Alexia, eine Fünftklässlerin, wird Augenzeugin des entsetzlichen Blutbades. „Ich hatte schreckliche Angst“, spricht sie ins Mikrofon eines Nachrichtensenders. Im Gebäude zückt der Attentäter, dessen Gesicht stets hinter dem Helm verborgen bleibt, seine zweite Waffe, eine Automatikpistole mit dem großen Kaliber 11.43. Wieder eröffnet er das Feuer, danach steigt er auf seinen Motorroller und verschwindet spurlos.
„Akt der Barbarei“
Die Bilanz: vier Tote, darunter ein franko-israelischer Religionslehrer (30), seine drei und sechs Jahre alten Kinder, sowie ein zehnjähriges Mädchen. Ein 17-Jähriger wird mit schweren Verletzungen ins Krankenhaus gebracht.
Die Nachricht verbreitet sich innerhalb der jüdischen Gemeinde von Toulouse in Windeseile, besorgte Eltern rennen zur Schule. Jonathan Hayou, Präsident der Jüdischen Studentenvereinigung in Frankreich, spricht von einem „Akt der Barbarei“ und einer „antisemitischen Tat“.
Toulouse ist traumatisiert und Frankreich steht unter Schock. Sogar der hitzige Wahlkampf kommt zum Erliegen. Die Kandidaten für die Präsidentschaftswahl sagen alle Termine ab, der Präsident und sein sozialistischer Herausforderer François Hollande fliegen sofort nach Toulouse. „Eine nationale Tragödie“, sagt Nicolas Sarkozy und ordnet für diesen Dienstag eine Schweigeminute in allen französischen Schulen an.
Ein beklemmender Verdacht
Als die Fahnder die 11.43-Millimeter-Patronenhülsen inspizieren, beschleicht sie sofort ein beklemmender Verdacht. Sie begreifen, dass hier offenbar ein kaltblütiger Serienmörder unterwegs ist. Denn mit Pistolen desselben Kalibers wurden in der vergangenen Woche bereits drei Soldaten getötet. Am 11. März hatte der Unbekannte in Toulouse einen 30 Jahre alten Fallschirmjäger mit einem gezielten Schuss in den Kopf hingerichtet. Zeugen erinnerten sich, dass er mit einem Motorroller flüchtete.
Wer verbirgt sich hinter diesem Killer? Beobachter sehen einen „wahnsinnigen Rassisten“ und Antisemiten am Werk. Der Grund: Bei zwei getöteten Soldaten handelt es sich um Söhne nordafrikanischer Einwanderer und der schwer verletzte Soldat von den Antillen ist dunkelhäutig.

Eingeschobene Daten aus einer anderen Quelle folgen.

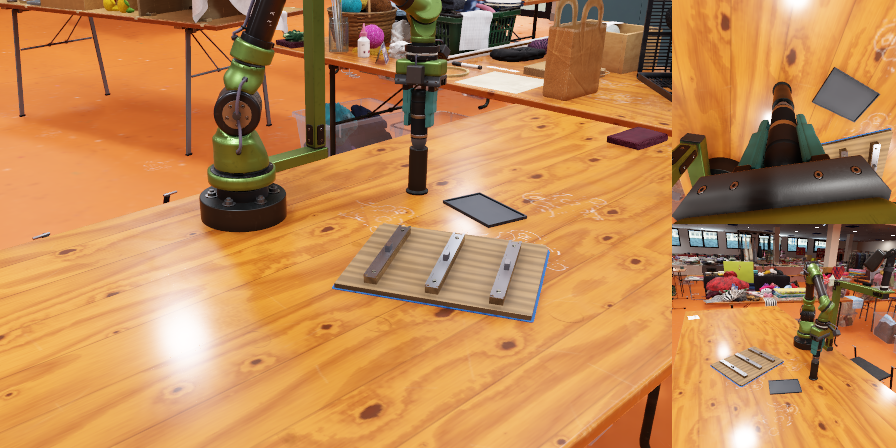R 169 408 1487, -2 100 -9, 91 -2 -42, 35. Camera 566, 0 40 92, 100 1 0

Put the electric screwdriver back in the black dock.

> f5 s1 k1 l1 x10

Das Politmagazin „lepoint.fr“ berichtet von einer vagen Spur. 2008 habe es im 17. Fallschirmjägerregiment neonazistische Vorfälle gegeben, daraufhin seien drei Soldaten entlassen worden, die einer Neonazi-Gruppe nahestanden. Ein Foto sei aufgetaucht, das die „Waffenbrüder“ mit einer Hakenkreuzfahne und dem Hitlergruß zeigt.
Foto mit Hakenkreuz
Die Fahndung nach dem Serienmörder läuft auf Hochtouren, Innenminister Claude Guéant zog über 150 Kriminalbeamte aus ganz Frankreich in Toulouse zusammen. Doch solange der Killer frei herumläuft, geht in Toulouse die Angst um. Auf Befehl des Verteidigungsministers verzichten die Militärs beim Ausgang schon seit Tagen auf ihren Soldatenrock.